Cassel hadn't started a game since high school but stepped in when Brady was hurt less than eight minutes into the season opener against Kansas City. He went on to throw for 3,693 yards and 21 touchdowns in 15 starts.

"It is very easy to root for guys like Matt Cassel, who do everything the right way and flourish as a result," Patriots coach Bill Belichick said in a statement. "As much as we would have loved to continue working with Matt, we wish him nothing but the best as he takes this next step forward in his career."

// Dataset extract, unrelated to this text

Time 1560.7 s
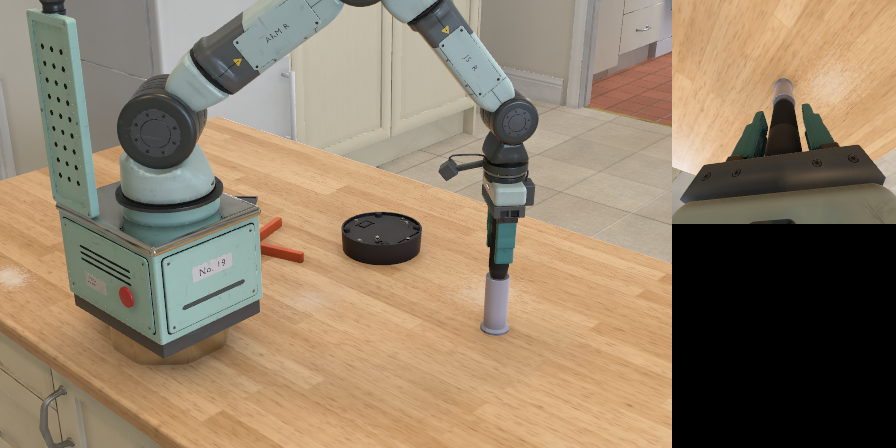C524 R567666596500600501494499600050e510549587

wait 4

The Patriots' 11-5 record kept them out of the playoffs, but Belichick and personnel director Scott Pioli were again hailed for their ability to reach deep into the draft and uncover a gem at quarterback. Brady was the 199th player drafted in 2000 and Cassel was a seventh-round pick in 2005.

Pioli was hired as general manager of the Chiefs in January. About a month later, the housecleaning began -- he fired coach Herm Edwards and replaced him with Arizona offensive coordinator Todd Haley.

Now comes this latest move, which will depend on Vrabel and Cassel passing their physicals.

"I have a long history with both players," Pioli said. "Mike and Matt are men that I respect both personally and professionally. I look forward to having them as new members of the Chiefs family."

The 33-year-old Vrabel was part of three Super Bowl-winning teams in his eight years with New England, primarily as an outside linebacker. He joins a team whose linebackers were devastated by injury and played poorly. The Chiefs are now counting on Vrabel's experience and leadership.

"Mike Vrabel epitomizes everything a coach could seek in a professional football player: Toughness, intelligence, playmaking, leadership, versatility and consistency at the highest level," Belichick said. "Behind the scenes, Mike's wit and personality is one of the things we have all enjoyed about coming to work every day."

Tyler Thigpen, the first player from tiny Coastal Carolina to be drafted by the NFL, took over at quarterback last year after Kansas City's No. 1 and No. 2 went out with season-ending injuries. He struggled to manage the power running game, so the Chiefs switched offenses and went to a college-type spread attack.

Occasionally, he was effective. Still, Thigpen lost 10 of the 11 games he started, throwing for 21 touchdowns and 2,994 yards.